Culture
Kneecap, du rap nord-irlandais au militantisme palestinien


Le trio controversé revendique une constance dans son engagement pro-palestinien, malgré les annulations de concerts et les poursuites judiciaires. Leur notoriété n’a cessé de croître avec la guerre à Gaza.
Le groupe de rap nord-irlandais Kneecap observe une évolution notable dans le soutien public à la cause palestinienne. Rencontrés à Paris avant une représentation, les membres du trio estiment que leur positionnement, constant depuis leurs débuts, rencontre aujourd’hui un écho plus large. Leur popularité a connu une nette augmentation cet été, parallèlement aux polémiques suscitées par leurs prises de parole.
L’un des rappeurs, Mo Chara, reconnaît une hausse de la fréquentation de leurs concerts et de leurs revenus, mais il rejette l’idée d’une instrumentalisation de la situation. Il affirme que le groupe n’a jamais modifié son discours et que c’est le mouvement de solidarité avec la Palestine qui s’est amplifié. La présence du drapeau palestinien sur scène ou les références à cette cause font, selon lui, partie intégrante de leur identité artistique depuis leur formation.

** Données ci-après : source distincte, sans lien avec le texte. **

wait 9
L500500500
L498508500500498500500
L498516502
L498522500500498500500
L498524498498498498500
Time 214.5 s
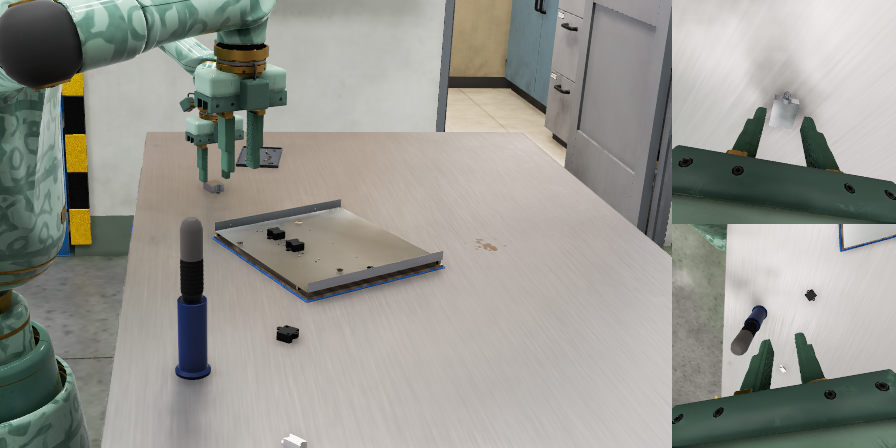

Cette posture militante n’est pas sans conséquences. Mo Chara fait l’objet d’une enquête antiterroriste au Royaume-Uni pour avoir brandi un emblème du Hezbollah lors d’un concert à Londres en novembre 2024. Il est également accusé d’avoir scandé des slogans favorables au Hamas et au Hezbollah. Le musicien soutient avoir ignoré la nature exacte du drapeau et considère que ses actions sur scène relèvent de la performance artistique et non d’un appel littéral à la violence.
Plusieurs de leurs concerts en Europe ont été annulés, et une tournée américaine a été reportée. Les autorités hongroises leur ont refusé l’entrée sur le territoire, et le Premier ministre britannique a tenté, sans succès, de les faire exclure du festival de Glastonbury. Malgré ces obstacles, le groupe considère désormais ses performances comme des espaces d’expression libre, où le public peut afficher ses convictions.

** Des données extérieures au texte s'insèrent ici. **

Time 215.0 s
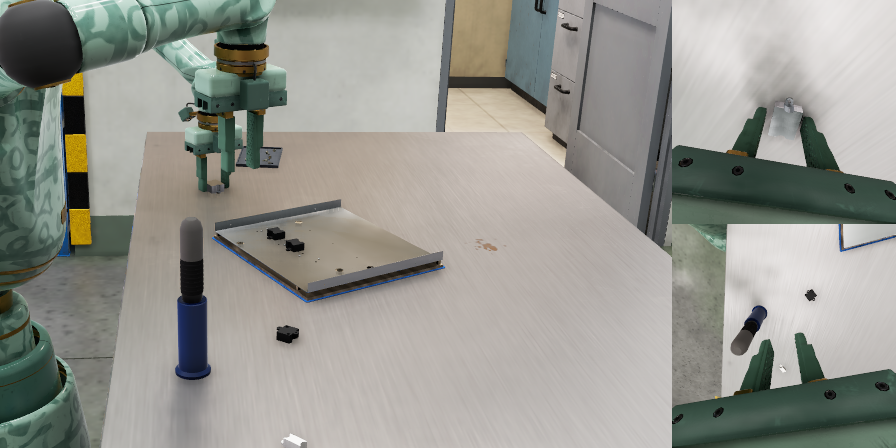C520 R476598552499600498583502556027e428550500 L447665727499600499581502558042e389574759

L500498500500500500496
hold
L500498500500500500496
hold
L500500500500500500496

Fondé à Belfast en 2018, Kneecap s’est fait connaître en mêlant rap en langue irlandaise, provocation et critique politique, notamment envers la présence britannique en Irlande du Nord. Leurs déclarations incendiaires, dont un appel à s’en prendre aux députés lors d’un concert, leur ont valu de vives critiques et des excuses publiques. Leur passage à Coachella en avril dernier avait également suscité la controverse après la projection du message « Fuck Israel, Free Palestine ».

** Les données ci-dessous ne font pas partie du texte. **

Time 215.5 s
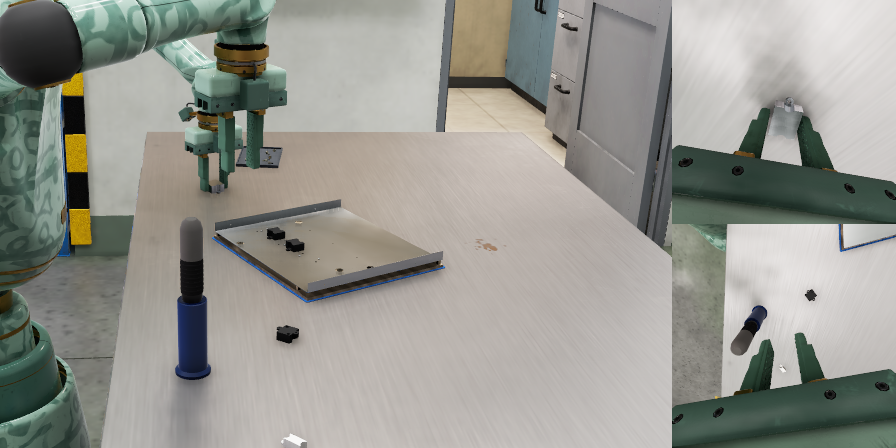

Les membres du groupe estiment que leur notoriété contribue à rendre visibles les Palestiniens, qu’ils jugent trop souvent ignorés par les médias traditionnels. Ils se disent encouragés par la multiplication des voix critiques envers le conflit à Gaza. Mo Chara se montre confiant quant à l’issue des procédures judiciaires le visant, qualifiant l’enquête de « ridicule » et anticipant un non-lieu qui leur permettra de se produire à nouveau sans entrave, y compris aux États-Unis.